Retrofit支持Coroutines
Retrofit 自从更新到了 2.6.0 版本,内置了对 Kotlin Coroutines 的支持,进一步简化了使用 Retrofit 和协程来进行网络请求的过程,这已经是2019年的事情。</br>
现在2020年已经到了一半了,目前版本已经到了2.9.0了,顺带一提Okhttp3也到了4.7.2
一般的网络请求需要什么
在Word文档里,大致画一下图:
image
从图片可以看出我们其实不仅需要除妖处理数据返回正确与否,其实还需各种状态去判断,当前请求的情况,所以我们需要引入状态这个因素进入网络请求框架。
Lifecycle中的LifecycleCoroutineScop
这个类需要引入:androidx.lifecycle:lifecycle-runtime-ktx: lastest version
截至本文章发布,我找到的最新版本lastest version: 2.3.0-alpha03
</br>
源码:
/**
* [CoroutineScope] tied to this [LifecycleOwner]'s [Lifecycle].
*
* This scope will be cancelled when the [Lifecycle] is destroyed.
*
* This scope is bound to
* [Dispatchers.Main.immediate][kotlinx.coroutines.MainCoroutineDispatcher.immediate].
*/
val LifecycleOwner.lifecycleScope: LifecycleCoroutineScope
get() = lifecycle.coroutineScope
/**
* [CoroutineScope] tied to this [Lifecycle].
*
* This scope will be cancelled when the [Lifecycle] is destroyed.
*
* This scope is bound to
* [Dispatchers.Main.immediate][kotlinx.coroutines.MainCoroutineDispatcher.immediate]
*/
val Lifecycle.coroutineScope: LifecycleCoroutineScope
get() {
while (true) {
val existing = mInternalScopeRef.get() as LifecycleCoroutineScopeImpl?
if (existing != null) {
return existing
}
val newScope = LifecycleCoroutineScopeImpl(
this,
SupervisorJob() + Dispatchers.Main.immediate
)
if (mInternalScopeRef.compareAndSet(null, newScope)) {
newScope.register()
return newScope
}
}
}
先不看代码,我们看一下那个注释,看到熟悉的CoroutineScope 对~!协程
ViewModel那边也有一个,有兴趣的同学可以去看看。
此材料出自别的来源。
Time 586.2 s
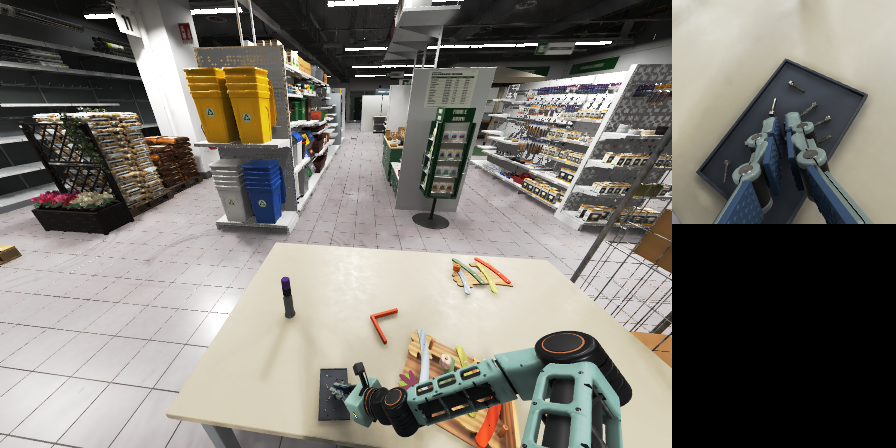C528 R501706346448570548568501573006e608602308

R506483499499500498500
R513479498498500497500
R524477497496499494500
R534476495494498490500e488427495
再看看LifecycleCoroutineScope这个类:
/**
* [CoroutineScope] tied to a [Lifecycle] and
* [Dispatchers.Main.immediate][kotlinx.coroutines.MainCoroutineDispatcher.immediate]
*
* This scope will be cancelled when the [Lifecycle] is destroyed.
*
* This scope provides specialised versions of `launch`: [launchWhenCreated], [launchWhenStarted],
* [launchWhenResumed]
*/
abstract class LifecycleCoroutineScope internal constructor() : CoroutineScope {
internal abstract val lifecycle: Lifecycle
/**
* Launches and runs the given block when the [Lifecycle] controlling this
* [LifecycleCoroutineScope] is at least in [Lifecycle.State.CREATED] state.
*
* The returned [Job] will be cancelled when the [Lifecycle] is destroyed.
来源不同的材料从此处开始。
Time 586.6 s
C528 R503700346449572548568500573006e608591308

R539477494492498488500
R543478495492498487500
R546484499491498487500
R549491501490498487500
* @see Lifecycle.whenCreated
* @see Lifecycle.coroutineScope
*/
fun launchWhenCreated(block: suspend CoroutineScope.() -> Unit): Job = launch {
lifecycle.whenCreated(block)
}
/**
* Launches and runs the given block when the [Lifecycle] controlling this
* [LifecycleCoroutineScope] is at least in [Lifecycle.State.STARTED] state.
*
* The returned [Job] will be cancelled when the [Lifecycle] is destroyed.
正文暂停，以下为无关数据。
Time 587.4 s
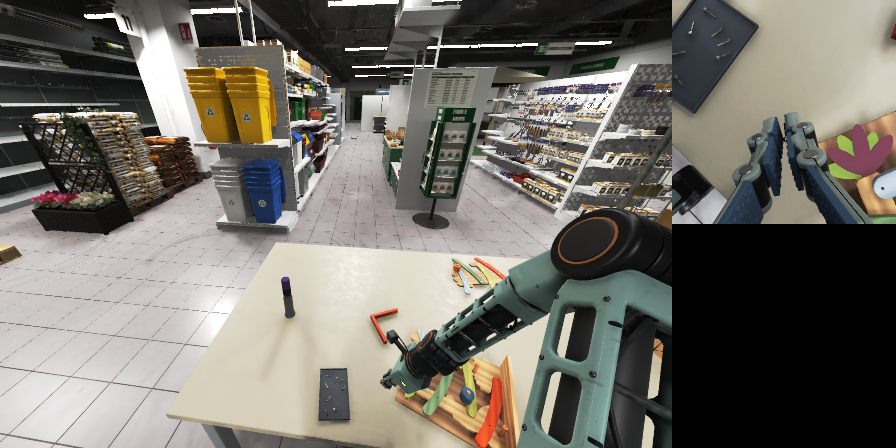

* @see Lifecycle.whenStarted
* @see Lifecycle.coroutineScope
*/
fun launchWhenStarted(block: suspend CoroutineScope.() -> Unit): Job = launch {
lifecycle.whenStarted(block)
}
/**
* Launches and runs the given block when the [Lifecycle] controlling this
* [LifecycleCoroutineScope] is at least in [Lifecycle.State.RESUMED] state.
*
* The returned [Job] will be cancelled when the [Lifecycle] is destroyed.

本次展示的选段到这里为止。